Да, вот так они думают, сотни тысяч кантореков! Железная молодежь. Молодежь! Нам всем не больше двадцати. Но молоды ли мы? Молодость? Она давно прошла. Мы старики.
II
Странно подумать, что дома, в ящике письменного стола, лежат начатая драма «Саул» и кипа стихов. Не один вечер я сидел над ними, да и почти все мы занимались подобными вещами, но теперь они стали для меня настолько нереальными, что я даже представить их себе толком не могу.
С той поры как мы здесь, прежняя наша жизнь отрезана, причем без нашего участия. Иной раз мы пытаемся сориентироваться и найти этому объяснение, однако, по сути, безуспешно. Именно нам, двадцатилетним, все особенно неясно, Кроппу, Мюллеру, Лееру, мне – нам, кого Канторек называет железной молодежью. Люди постарше крепко связаны с прежним, у них есть основа, есть жены, дети, профессии и интересы, уже настолько сильные, что война не в состоянии их разорвать. У нас же, двадцатилетних, есть только родители, а кое у кого – девушка. Это немного – ведь в наши годы сила родителей совсем слаба, а девушки еще не приобрели первостепенного значения. Помимо этого, у нас разве что было немножко мечтательности, кой-какие увлечения да школа; дальше наша жизнь пока не простиралась. И от этого не осталось ничего.
Канторек сказал бы, что мы стояли на самом пороге бытия. Примерно так оно и есть. Мы не успели пустить корни. Война смыла нас, унесла. Для других, старших, она перерыв, остановка, они могут думать о том, что́ будет после. А вот мы целиком в ее власти и не знаем, как все это кончится. Успели только осознать, что каким-то странным и тоскливым образом огрубели, хотя даже и грустим теперь нечасто.

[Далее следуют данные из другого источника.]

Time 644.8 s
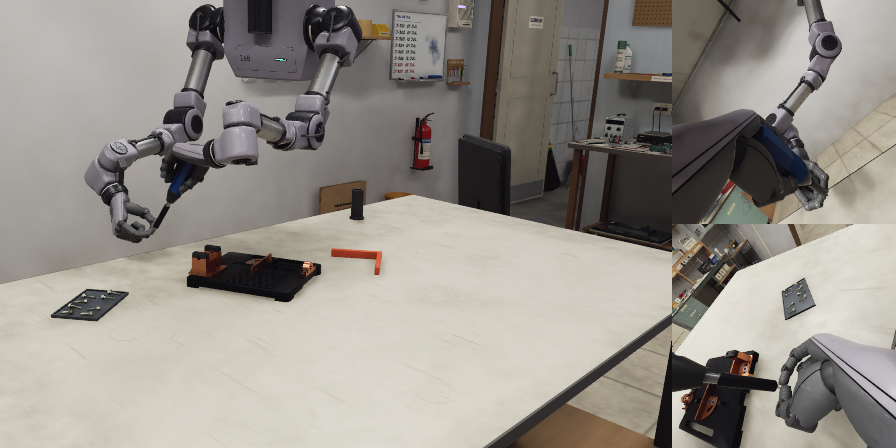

Пусть Мюллеру охота заполучить сапоги Кеммериха, но от этого в нем не меньше участия, нежели в таком, кто от боли и думать о них не смеет. Просто он умеет различать. Будь Кеммериху хоть какая-то польза от этих сапог, Мюллер бы скорее уж побежал босиком по колючей проволоке, а не ломал себе голову, как бы ими завладеть. В нынешних же обстоятельствах сапоги не имеют к состоянию Кеммериха ни малейшего касательства, а вот Мюллеру вполне могут пригодиться. Кеммерих умрет, кому бы ни достались сапоги. Так почему бы Мюллеру не постараться, у него ведь на них больше прав, чем у какого-нибудь санитара! Когда Кеммерих умрет, будет поздно. Оттого-то Мюллер и суетится уже сейчас.
Мы утратили ощущение иных взаимосвязей, поскольку они искусственны. Для нас важны и справедливы только факты. А хорошие сапоги – редкость.
Раньше и с этим обстояло по-другому. Направляясь в окружное военное управление, мы еще были школьным классом из двух десятков молодых людей, которые, прежде чем ступить на армейский плац, все вместе (кое-кто впервые) радостно наведались к брадобрею. Твердых планов на будущее мы не имели, мысли о карьере и профессии, по сути, лишь у считаных единиц сложились настолько, что могли означать некий жизненный порядок; зато нас переполняли туманные идеи, придававшие в наших глазах жизни – да и войне тоже – идеализированный и чуть ли не романтический характер.